The lone dissenting CDF vote against the new incentive package was Rep. Ed Osienski (D-Brookside), who represents an area near that former call center and noted Barclays’ previous decisions to move hundreds of jobs out of the state.

“I’m a little concerned, especially since there doesn’t seem to be any retention language in here or it expires in 2024,” he said. “We’re training these employees, but then we could possibly lose them.”

Drexler responded that those previous losses were an unfortunate by-product from decisions made by the bank to optimize services.

“Corporate strategies change over time,” he said. “We had a corporate strategy of moving to outsourcing some call center functions and the COVID pandemic clearly pointed out the weaknesses of that strategy. That’s what we’re adapting to now.”
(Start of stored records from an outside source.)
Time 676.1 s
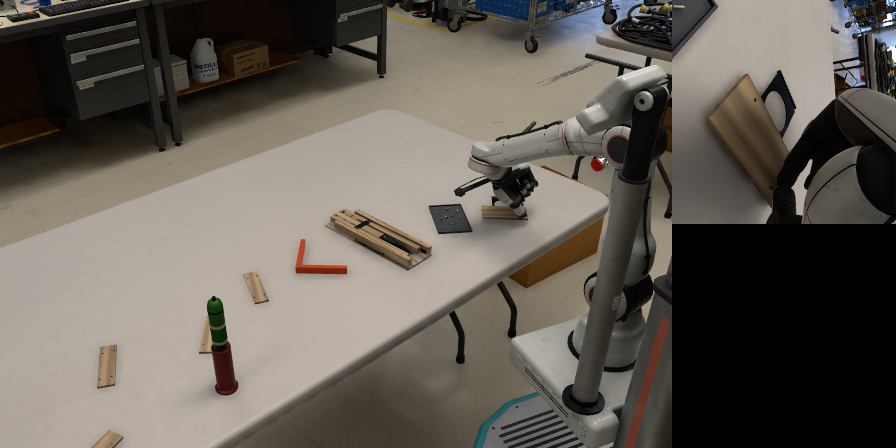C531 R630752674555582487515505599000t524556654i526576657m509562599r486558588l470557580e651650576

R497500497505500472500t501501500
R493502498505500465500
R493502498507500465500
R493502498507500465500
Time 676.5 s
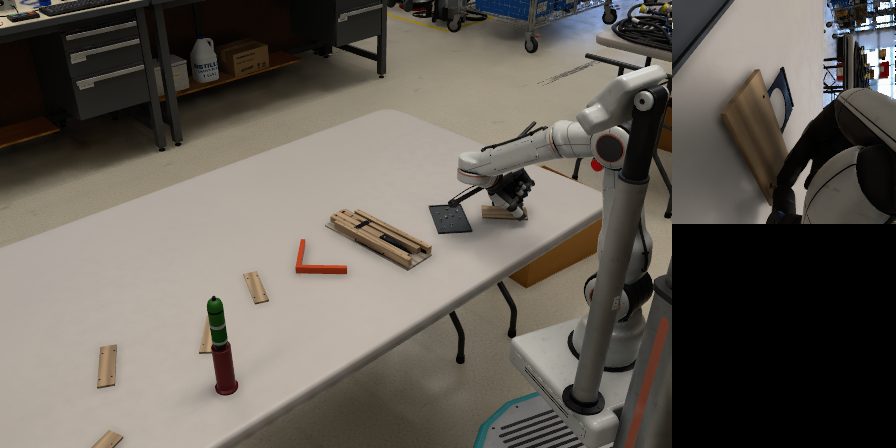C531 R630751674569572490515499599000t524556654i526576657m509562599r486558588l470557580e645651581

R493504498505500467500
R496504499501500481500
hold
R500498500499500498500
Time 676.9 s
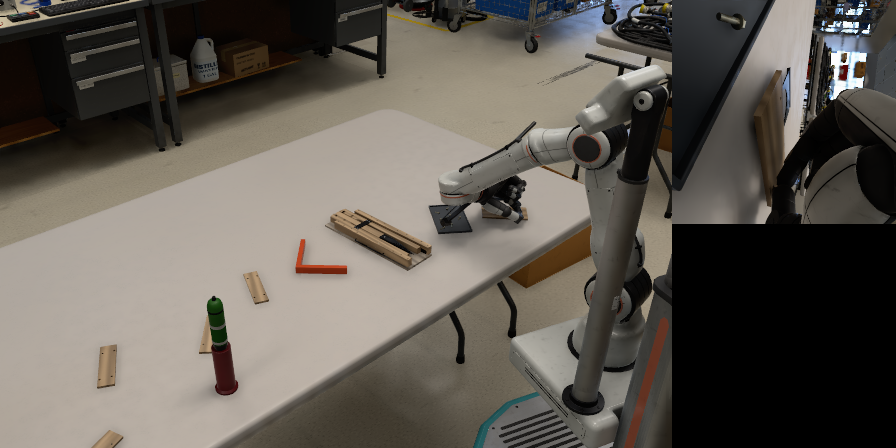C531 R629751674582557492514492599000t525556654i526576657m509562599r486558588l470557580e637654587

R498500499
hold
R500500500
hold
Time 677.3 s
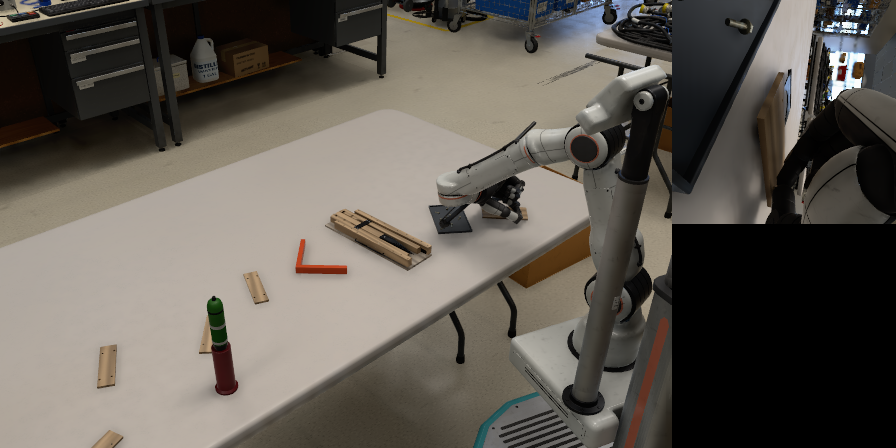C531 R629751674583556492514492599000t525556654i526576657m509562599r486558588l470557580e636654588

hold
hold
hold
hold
Damian DeStefano, director of the Delaware Division of Small Business, noted that Barclays has fulfilled the terms all of its prior deals with the state, despite some of those jobs eventually leaving the state. He estimated that the annual economic impact of the 323 new jobs to the state was about $159 million.

State worked quickly

Kurt Foreman, president and CEO of the state’s economy development agency, Delaware Prosperity Partnership, said that the effort to land the Barclays jobs in Delaware developed very quickly.
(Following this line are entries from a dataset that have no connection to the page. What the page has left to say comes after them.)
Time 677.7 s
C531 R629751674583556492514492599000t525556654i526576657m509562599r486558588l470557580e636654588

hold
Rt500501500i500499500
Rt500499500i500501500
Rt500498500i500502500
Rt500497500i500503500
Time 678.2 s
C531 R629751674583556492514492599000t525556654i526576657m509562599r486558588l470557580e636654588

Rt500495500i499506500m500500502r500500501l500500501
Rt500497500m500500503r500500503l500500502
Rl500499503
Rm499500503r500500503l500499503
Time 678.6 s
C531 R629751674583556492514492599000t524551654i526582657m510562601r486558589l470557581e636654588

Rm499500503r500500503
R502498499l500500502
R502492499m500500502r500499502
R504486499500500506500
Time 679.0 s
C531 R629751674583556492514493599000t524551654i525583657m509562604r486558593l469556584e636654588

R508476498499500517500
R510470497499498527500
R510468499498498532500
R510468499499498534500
After bank leaders reached out to the governor’s office, DPP and the Division of Small Business were brought in to discuss what the state could provide. Foreman, DeStefano and Albert Shields, deputy chief of staff to Gov. John Carney, discussed the response over a weekend in order to get answers to Barclays’ questions in an expedited process.

“It was a very fast-moving project. Sometimes we have projects that will take two years to go through their cycle, but this one took just a matter of days,” Foreman said. “[Barclays was] trying to make some key district strategic decisions and comparing markets where they were.”

Foreman said that DPP doesn’t know if Ohio or Nevada ever prepared an incentive proposal for the project, but he noted that Delaware leaders were informed of what the investment gap would be to create a new call center here rather than expand one of Barclays existing sites. The state’s incentive package largely helped the employer bridge that gap.

In statements released shortly after the CDF’s approval of the state funds, Carney, New Castle County Executive Matt Meyer and Wilmington Mayor Mike Purzycki each heralded the job creation during a time when tens of thousands of jobs have been lost in the state amid the pandemic.

“The addition of more than 300 new jobs from Barclays is welcome news as we work to bolster our economy from the impact of COVID-19,” the governor said.

According to its CDF application, Barclays currently employs 1,073 people in the state. To retain the grant awarded, Barclays would have to maintain 1,396 jobs until 2024 – a slightly lower level of total employment than a year ago.